Both of these union arguments were disingenuous. First, the initiative required only "employers" and "labor organizations," as those terms are already defined in California law, to get the annual written permission. No health insurance provider, except in its role as employer, would be affected. Second, the political "contributions" and "expenditures" for which employers would have been responsible are defined in California's 1974 Political Reform Act specifically to exclude payroll deductions for "consideration" - i.e., in exchange for something of value such as health insurance coverage. Nevertheless, because this big lie went unanswered in the mass media until the very end of the campaign, many voters believed it was true.

The unions also used this argument with respect to charities; and here, because charitable contributions are not for "consideration," they may have had a point. That is, it is easy to imagine some judge deciding that an employer who deducts voluntary charitable contributions from employee paychecks would be liable for the political expenditures and contributions made by charitable organizations such as United Way, the American Lung Association, and the American Cancer Society. If so, many employers would stop gathering charitable contributions through payroll deductions, and there would be less charitable giving. This argument convinced each of the three charities mentioned to take the unions' side against 226.

The unions may have had a point here, but the charities may come to regret that the argument was made. Most people give to charities to support charitable activities, not political causes. In fact, their tax exemptions depend on them refraining from political activity. To the extent that the charities sided with the unions against 226, they seemed to imply that they are involved in politics. Perhaps their tax exemptions should be reconsidered and their donors should reconsider their giving.

In any case, the exit polls implied that if the proposition had been written to apply only to labor organizations it would have passed. The unions were not able effectively to use any part of the section that applied directly to them against 226. They claimed that it was an effort to silence working people in the political process, but everyone, including most union members, saw through that claim. The initiative allowed any and all workers to give permission to unions to use their dues and fees for politics. No limits on voluntary political spending through unions were imposed. In fact, by giving workers a choice, the initiative would have amplified the political voice of working people.
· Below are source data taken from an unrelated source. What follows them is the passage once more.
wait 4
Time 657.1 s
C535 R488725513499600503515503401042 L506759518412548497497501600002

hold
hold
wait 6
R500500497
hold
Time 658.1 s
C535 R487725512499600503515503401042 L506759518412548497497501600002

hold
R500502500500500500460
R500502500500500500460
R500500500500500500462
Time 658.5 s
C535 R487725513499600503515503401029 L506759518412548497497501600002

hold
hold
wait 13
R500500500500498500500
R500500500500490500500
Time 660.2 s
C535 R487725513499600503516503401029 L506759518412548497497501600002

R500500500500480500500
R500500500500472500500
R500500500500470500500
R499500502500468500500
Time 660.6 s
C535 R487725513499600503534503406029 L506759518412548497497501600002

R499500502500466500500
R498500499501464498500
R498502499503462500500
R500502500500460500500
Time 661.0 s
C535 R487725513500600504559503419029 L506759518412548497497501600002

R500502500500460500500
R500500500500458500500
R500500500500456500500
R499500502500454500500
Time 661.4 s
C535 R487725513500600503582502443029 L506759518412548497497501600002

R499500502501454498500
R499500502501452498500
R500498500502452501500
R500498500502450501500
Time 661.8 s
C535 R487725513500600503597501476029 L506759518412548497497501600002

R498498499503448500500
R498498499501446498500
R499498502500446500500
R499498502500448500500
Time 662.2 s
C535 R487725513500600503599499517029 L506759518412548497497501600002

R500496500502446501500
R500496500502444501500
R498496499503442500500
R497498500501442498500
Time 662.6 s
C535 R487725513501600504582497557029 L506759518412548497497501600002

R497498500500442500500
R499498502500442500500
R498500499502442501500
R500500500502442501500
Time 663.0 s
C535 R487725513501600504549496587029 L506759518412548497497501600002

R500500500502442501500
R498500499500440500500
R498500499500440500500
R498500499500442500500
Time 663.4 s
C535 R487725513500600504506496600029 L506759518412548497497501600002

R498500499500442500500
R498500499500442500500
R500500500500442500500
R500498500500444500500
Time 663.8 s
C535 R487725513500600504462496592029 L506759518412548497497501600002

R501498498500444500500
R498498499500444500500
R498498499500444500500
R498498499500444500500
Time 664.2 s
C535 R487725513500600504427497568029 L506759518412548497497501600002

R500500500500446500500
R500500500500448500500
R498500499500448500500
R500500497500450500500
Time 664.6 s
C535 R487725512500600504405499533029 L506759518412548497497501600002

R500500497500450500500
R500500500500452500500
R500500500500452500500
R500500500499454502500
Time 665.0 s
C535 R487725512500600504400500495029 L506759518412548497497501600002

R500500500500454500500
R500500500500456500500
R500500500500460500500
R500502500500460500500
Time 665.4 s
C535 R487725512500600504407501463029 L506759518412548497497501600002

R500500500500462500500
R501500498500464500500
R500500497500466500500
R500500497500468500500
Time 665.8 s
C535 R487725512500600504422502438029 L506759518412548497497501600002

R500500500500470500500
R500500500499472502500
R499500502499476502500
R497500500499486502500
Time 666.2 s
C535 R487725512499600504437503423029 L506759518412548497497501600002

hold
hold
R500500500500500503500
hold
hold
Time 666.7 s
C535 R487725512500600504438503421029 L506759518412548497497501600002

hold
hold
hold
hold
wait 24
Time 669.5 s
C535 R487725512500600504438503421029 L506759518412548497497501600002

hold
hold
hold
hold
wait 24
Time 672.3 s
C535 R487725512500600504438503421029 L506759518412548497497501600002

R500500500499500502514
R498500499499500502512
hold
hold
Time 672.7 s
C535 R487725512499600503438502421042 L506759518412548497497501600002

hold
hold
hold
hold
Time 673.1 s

Finally, there is at least one happy outcome of the campaign. Most California workers are now fully aware of their rights under the Supreme Court's decisions in the Hudson (public sector) and Beck (private sector) cases. Until our campaign, unions had tried to keep those decisions as secret as possible. At their behest President Clinton rescinded an executive order that would have required federal contractors to post their employees' Beck rights at their job sites. During the campaign the unions argued that the Hudson and Beck decisions made 226 unnecessary. Of course, that is not the case because those decisions are not adequately enforced, and they impose a heavy burden on employees to prove that unions spend more money on politics than they admit. But California unions have now informed all their members that these decisions exist and that they all may seek refunds of dues and fees used for politics. I predict a substantial increase in the number of California workers who try to do so in spite of the threats, intimidation and hurdles the unions will put in their way.

Oh, one more thing. We will be back on the 2000 primary ballot.